By comparison, about 420,000 Americans died in World War II.
The limited data from China is discouraging. Its epidemic has been halted — for the moment — and virtually everyone infected in its first wave has died or recovered.
China has officially reported about 83,000 cases and 4,632 deaths, which is a fatality rate of over 5%. The Trump administration has questioned the figures but has not produced more accurate ones.
Fatality rates depend heavily on how overwhelmed hospitals get and what percentage of cases are tested. China’s estimated death rate was 17% in the first week of January, when Wuhan was in chaos, according to a Center for Evidence-Based Medicine report, but only 0.7% by late February.
In this country, hospitals in several cities, including New York, came to the brink of chaos. Officials in both Wuhan and New York had to revise their death counts upward last week when they realized that many people had died at home of COVID-19, strokes, heart attacks or other causes, or because ambulances never came for them.

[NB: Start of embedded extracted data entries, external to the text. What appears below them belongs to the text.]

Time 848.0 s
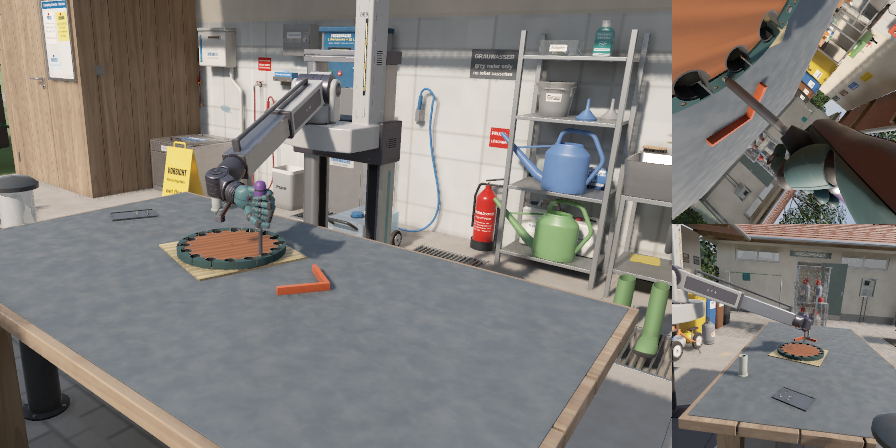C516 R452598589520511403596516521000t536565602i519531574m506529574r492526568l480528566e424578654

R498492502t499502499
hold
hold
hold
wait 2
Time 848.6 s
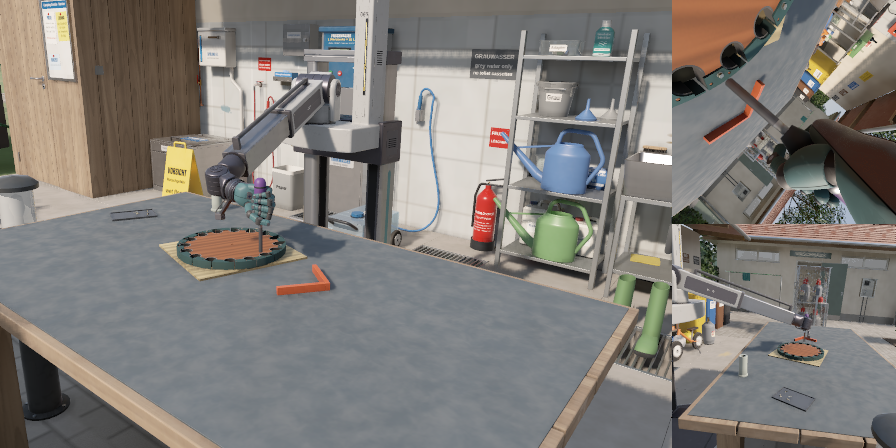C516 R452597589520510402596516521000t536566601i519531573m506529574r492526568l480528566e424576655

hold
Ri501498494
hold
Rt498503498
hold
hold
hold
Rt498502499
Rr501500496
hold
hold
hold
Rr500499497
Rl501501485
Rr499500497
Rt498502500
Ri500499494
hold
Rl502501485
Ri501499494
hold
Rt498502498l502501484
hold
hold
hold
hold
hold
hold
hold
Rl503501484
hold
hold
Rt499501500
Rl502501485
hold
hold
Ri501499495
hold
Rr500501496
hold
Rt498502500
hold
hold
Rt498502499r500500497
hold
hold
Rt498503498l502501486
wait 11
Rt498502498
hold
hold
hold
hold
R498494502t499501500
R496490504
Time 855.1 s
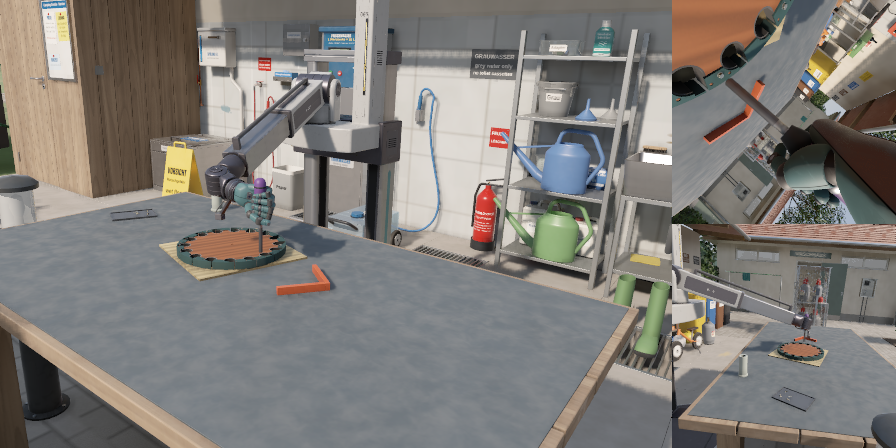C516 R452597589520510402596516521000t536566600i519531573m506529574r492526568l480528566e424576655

In fast-moving epidemics, far more victims pour into hospitals or die at home than doctors can test; at the same time, the mildly ill or asymptomatic never get tested. Those two factors distort the true fatality rate in opposite ways. If you don’t know how many people are infected, you don’t know how deadly a virus is.

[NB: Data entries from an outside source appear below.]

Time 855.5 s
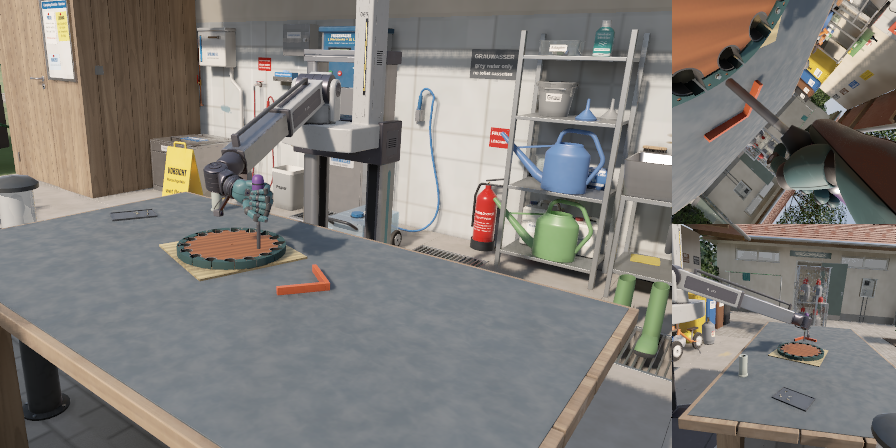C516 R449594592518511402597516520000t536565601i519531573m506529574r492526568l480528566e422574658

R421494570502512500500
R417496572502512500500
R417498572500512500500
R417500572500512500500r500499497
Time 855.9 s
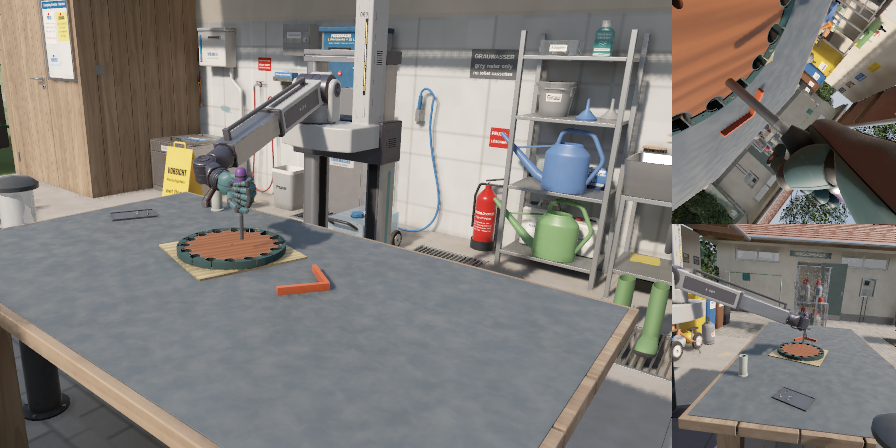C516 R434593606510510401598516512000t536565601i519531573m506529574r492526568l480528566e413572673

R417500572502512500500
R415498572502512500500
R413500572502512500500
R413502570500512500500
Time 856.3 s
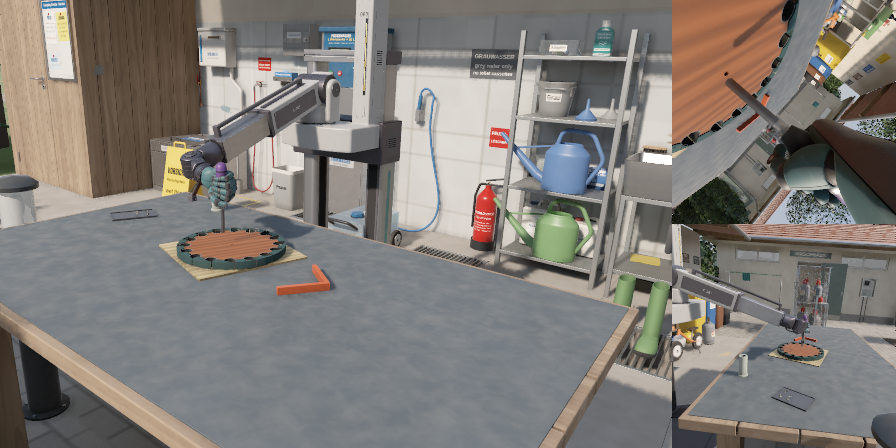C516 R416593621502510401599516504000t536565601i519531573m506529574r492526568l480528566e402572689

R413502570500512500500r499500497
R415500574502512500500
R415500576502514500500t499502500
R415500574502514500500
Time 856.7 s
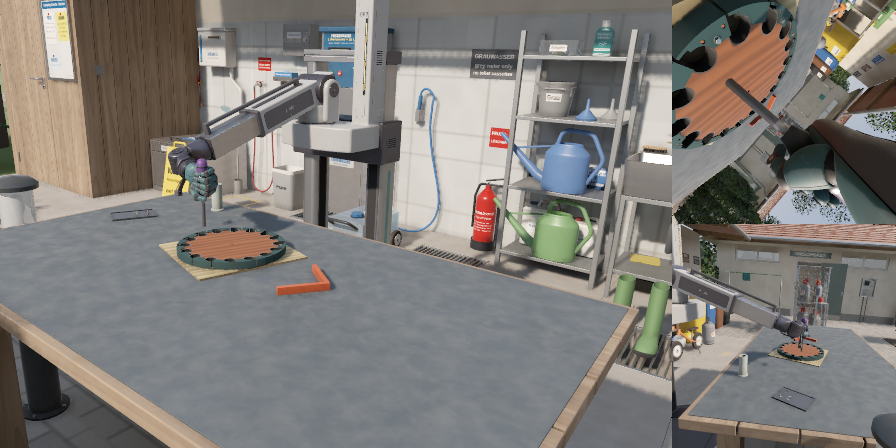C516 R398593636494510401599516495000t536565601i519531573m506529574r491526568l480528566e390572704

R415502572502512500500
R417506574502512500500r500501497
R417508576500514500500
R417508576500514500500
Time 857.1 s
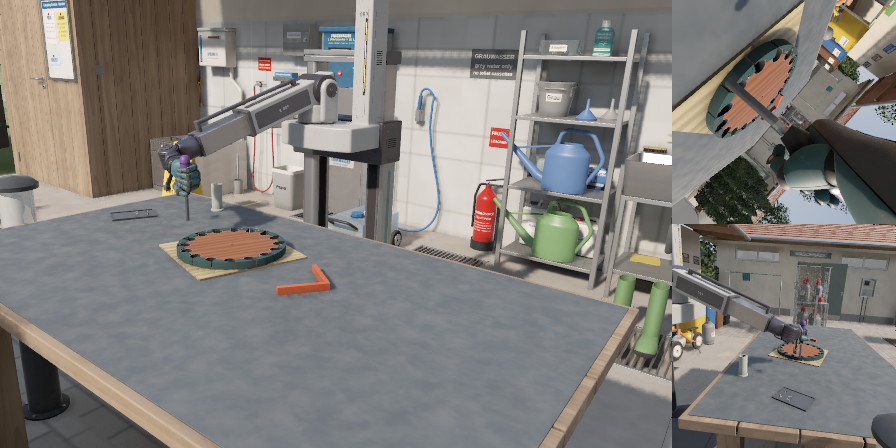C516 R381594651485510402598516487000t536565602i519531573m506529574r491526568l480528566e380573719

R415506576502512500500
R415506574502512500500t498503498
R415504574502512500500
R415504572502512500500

Only when tens of thousands of antibody tests are done will we know how many silent carriers there may be in the U.S. The CDC has suggested it might be 25% of those who test positive. Researchers in Iceland said it might be double that.
China is also revising its own estimates. In February, a major study concluded that only 1% of cases in Wuhan were asymptomatic. New research says perhaps 60% were. Our knowledge gaps are still wide enough to make epidemiologists weep.

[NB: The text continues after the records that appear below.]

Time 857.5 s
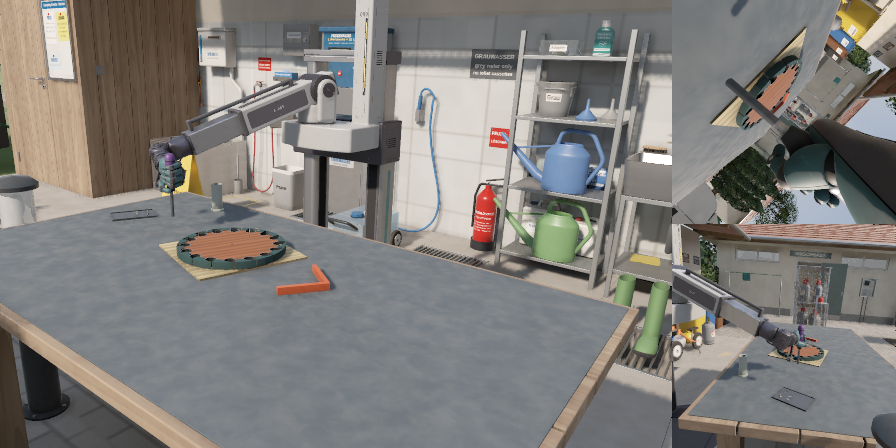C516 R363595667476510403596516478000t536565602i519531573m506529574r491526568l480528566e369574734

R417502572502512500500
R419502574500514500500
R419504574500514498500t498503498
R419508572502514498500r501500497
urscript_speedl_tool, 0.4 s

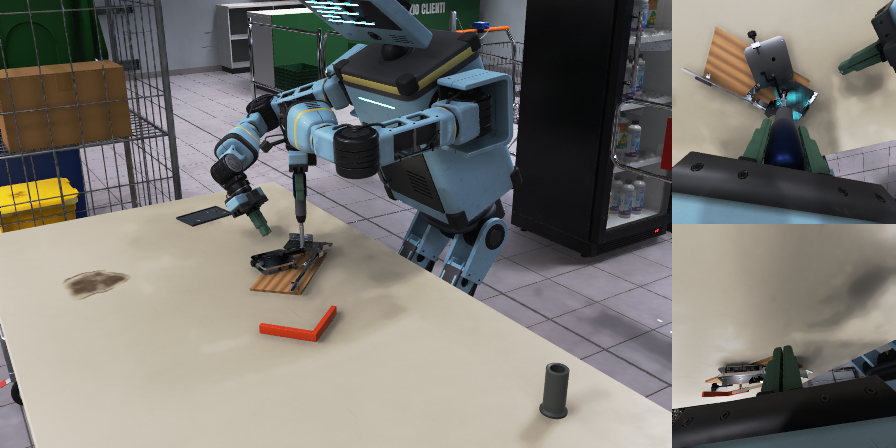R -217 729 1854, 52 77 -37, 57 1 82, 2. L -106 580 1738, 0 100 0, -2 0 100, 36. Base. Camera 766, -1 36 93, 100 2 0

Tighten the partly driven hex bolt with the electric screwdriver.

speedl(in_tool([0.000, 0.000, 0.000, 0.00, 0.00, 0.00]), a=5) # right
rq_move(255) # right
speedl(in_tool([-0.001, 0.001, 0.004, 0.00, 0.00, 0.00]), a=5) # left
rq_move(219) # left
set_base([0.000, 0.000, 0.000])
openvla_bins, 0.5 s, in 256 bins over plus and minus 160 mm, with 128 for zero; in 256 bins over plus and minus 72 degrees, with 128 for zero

“All models are just models,” Dr. Anthony S. Fauci, science adviser to the White House coronavirus task force, has said. “When you get new data, you change them.”
There may be good news buried in this inconsistency: The virus may also be mutating to cause fewer symptoms. In the movies, viruses become more deadly. In reality, they usually become less so, because asymptomatic strains reach more hosts. Even the 1918 Spanish flu virus eventually faded into the seasonal H1N1 flu.
At the moment, however, we do not know exactly how transmissible or lethal the virus is. But refrigerated trucks parked outside hospitals tell us all we need to know: It is far worse than a bad flu season.

The lockdowns will end, but haltingly.

No one knows exactly what percentage of Americans have been infected so far — estimates have ranged from 3% to 10% — but it is likely a safe bet that at least 300 million of us are still vulnerable.
Until a vaccine or another protective measure emerges, there is no scenario, epidemiologists agreed, in which it is safe for that many people to suddenly come out of hiding. If Americans pour back out in force, all will appear quiet for perhaps three weeks. Then the emergency rooms will get busy again.
“There’s this magical thinking saying, ‘We’re all going to hunker down for a while and then the vaccine we need will be available,’” said Dr. Peter J. Hotez, dean of the National School of Tropical Medicine at Baylor College of Medicine.
In his wildly popular March 19 article in Medium, “Coronavirus: The Hammer and the Dance,” Tomas Pueyo correctly predicted the national lockdown, which he called the hammer, and said it would lead to a new phase, which he called the dance, in which essential parts of the economy could reopen, including some schools and some factories with skeleton crews.
Every epidemiological model envisions something like the dance. Each assumes the virus will blossom every time too many hosts emerge and force another lockdown. Then the cycle repeats. On the models, the curves of rising and falling deaths resemble a row of shark teeth.
Surges are inevitable, the models predict, even when stadiums, churches, theaters, bars and restaurants remain closed, all travelers from abroad are quarantined for 14 days, and domestic travel is tightly restricted to prevent high-intensity areas from reinfecting low-intensity ones.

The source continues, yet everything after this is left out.